You have $\displaystyle \displaystyle \frac{3}{a + 1} \geq 3$.
First, note that $\displaystyle \displaystyle a + 1 \neq 0 \implies a \neq -1$.
In order to solve for $\displaystyle \displaystyle a$, you need to consider two cases, since multiplying or dividing by a negative number reverses the inequality sign...
Case 1: $\displaystyle \displaystyle a + 1 < 0 \implies a < -1$.

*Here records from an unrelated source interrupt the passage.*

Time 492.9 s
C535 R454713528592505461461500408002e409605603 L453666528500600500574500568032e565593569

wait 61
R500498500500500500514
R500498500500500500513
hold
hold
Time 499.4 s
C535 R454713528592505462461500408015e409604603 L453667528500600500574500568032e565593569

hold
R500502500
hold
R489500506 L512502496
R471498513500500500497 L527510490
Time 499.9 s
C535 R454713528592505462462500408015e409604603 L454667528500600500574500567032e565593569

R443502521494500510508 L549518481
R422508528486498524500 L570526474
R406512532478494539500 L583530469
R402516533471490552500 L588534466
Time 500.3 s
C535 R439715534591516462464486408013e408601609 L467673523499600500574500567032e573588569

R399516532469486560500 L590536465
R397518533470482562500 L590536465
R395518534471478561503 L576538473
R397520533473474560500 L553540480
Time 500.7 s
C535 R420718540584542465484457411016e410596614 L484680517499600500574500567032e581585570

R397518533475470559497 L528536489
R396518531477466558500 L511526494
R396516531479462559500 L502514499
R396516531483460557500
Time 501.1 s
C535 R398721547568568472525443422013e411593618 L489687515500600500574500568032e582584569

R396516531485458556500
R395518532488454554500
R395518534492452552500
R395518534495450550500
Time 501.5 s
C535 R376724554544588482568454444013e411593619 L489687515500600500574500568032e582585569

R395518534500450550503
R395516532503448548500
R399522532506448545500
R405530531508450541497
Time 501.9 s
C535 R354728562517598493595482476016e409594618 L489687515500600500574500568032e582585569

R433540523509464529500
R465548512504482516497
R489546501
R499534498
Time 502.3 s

Then $\displaystyle \displaystyle \frac{3}{a + 1} \geq 3$
$\displaystyle \displaystyle 3 \leq 3(a + 1)$
$\displaystyle \displaystyle 1 \leq a + 1$
$\displaystyle \displaystyle 0 \leq a$.
So in this case, you are told $\displaystyle \displaystyle a < -1$ and $\displaystyle \displaystyle a \geq 0$. Since there are not any values of $\displaystyle \displaystyle a$ that satisfy both conditions, there are not any solutions in this case.
Case 2: $\displaystyle \displaystyle a + 1 > 0 \implies a > -1$.
$\displaystyle \displaystyle \frac{3}{a + 1} \geq 3$
$\displaystyle \displaystyle 3 \geq 3(a + 1)$
$\displaystyle \displaystyle 1 \geq a + 1$
$\displaystyle \displaystyle 0 \geq a$.
So in this case, the conditions are $\displaystyle \displaystyle a >-1$ and $\displaystyle \displaystyle a \leq 0$.
Therefore, the solution in this case is $\displaystyle \displaystyle -1 < a \leq 0$.
So the solution of your inequality is $\displaystyle \displaystyle -1 < a \leq 0$.